BESLAN: BLAMING THE TARGET, EXCUSING THE PERPETRATORS
Coverage of the Beslan school massacre told us more about the mindset of the West than it did about the violence in the Russian Federation republic of North Ossettia. By any normal standard, the crime was committed against the Russian people. A gang, claiming adherence to independence from the Federation for Chechnya, took 1400 people hostage during a school celebration. Holding them for three days - without water and in baking heat - the gang opened fire on a group of children who made a break for freedom, the Russian special forces tried to stop them shooting with covering fire, upon which the gang set off the bombs that killed upwards of 350 people.
But at the BBC, this atrocity was covered as an embarrassment to Russian President Putin. Western correspondents seemed unable to understand the gravity of the situation, dumping on the Russian authorities, instead. The Dutch Foreign Minister Berhard Bott, speaking for the European Union said: 'We would like to know from the Russian authorities how this tragedy could have happened'. But it was not the Russian authorities that killed the children and their families. Andreas Gross from the Council of Europe added to the insult saying ' when something like this happens, it does not happen just out of nothing, just out of the dark'. The Times, projecting its own appetite for up-to-the-minute gore, complained that the Russian media did not report the shooting for a whole hour, seeing this as evidence of a return to the Soviet era.
Of course the West has a history of strategic sympathy for the 'Islamic republics' on the old Soviet Union's southern frontier, having supported separatist movements and 'governments-in-exile' - a policy that led to Western sponsorship of the Afghan Mujahideen and volunteer Arab militias in Bosnia. Focussing on the Russian Federation's treatment of Chechnya as if it were the explanation for the atrocity confuses the issue. In fact it is the splits in the Chechen separatists, and the Federation's relative success in consolidating links with moderate leaders there that has driven the fringe into more extreme acts. Isolation, not popular support, explains the militants' anger. A popular campaign would have felt more constrained from attacking schoolchildren - unlike media commentators in the West.
END OF EMPIRE?
On Spiked this week, James Heartfield argues that the Marxist theory of imperialism has little to tell us about the drive towards war at the beginning of the twenty-first century. Taking issue with the theses put forward by radicals like David Harvey, Robert Brenner and Ellen Meiksins Wood, Heartfield says that you cannot explain today's military conflicts as a struggle for resources, nor as a result of the 'overaccumulation of Capital'. http://www.spiked-online.com/Articles/0000000CA6BA.htm
CHOKING ON ENVIRONMENTALISM
The British city which suffers from some of the worst air-quality in its centre is the one with more Green councillors than any other and among the most aggressive anti-car policies. According to the Calor Gas Report the air in Oxford city centre contains substantially higher levels of nitrogen oxides than any other.
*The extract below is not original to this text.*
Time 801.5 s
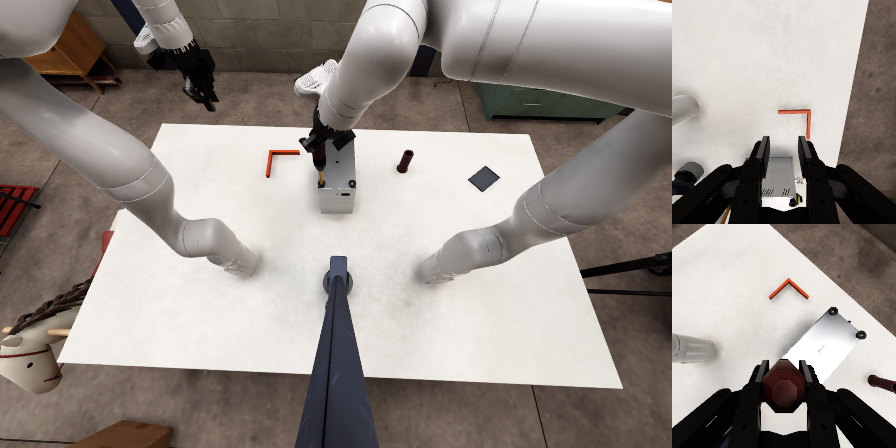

These chemicals are implicated in respiratory disorders.
Oxford city centre is largely car-free with few roads which allow private cars, and parking tightly restricted. Instead car drivers can use the park and ride service which operates from car parks ringing the outer edge of the city. One result is that the city centre is packed with buses. Perhaps, as they cycle round the city centre, the Green voters of north Oxford are reassured to see the Cowley masses and the commuters corralled onto buses rather than lording it over them on four wheels. But it may not be good for their health.
OVALTEENIES
Released by Rough Trade, the album The Libertines has been trailed by wide media coverage of lead Pete Doherty's court appearances, drug addiction and on-off friendship with his other creative half Carl Barat. In song as in life, the Doherty and Barat display their love-hate friendship. The album has a good line in schoolboy cynicism and rough and ready tunes - but descends into mawkishness. The chorus 'I know longer hear the music' sounds all too like Ralph McTell's Streets of London. The long shadow of Morrissey still looms over pop music in Britain, which seems unable to get over its wistful meditation on Englishness.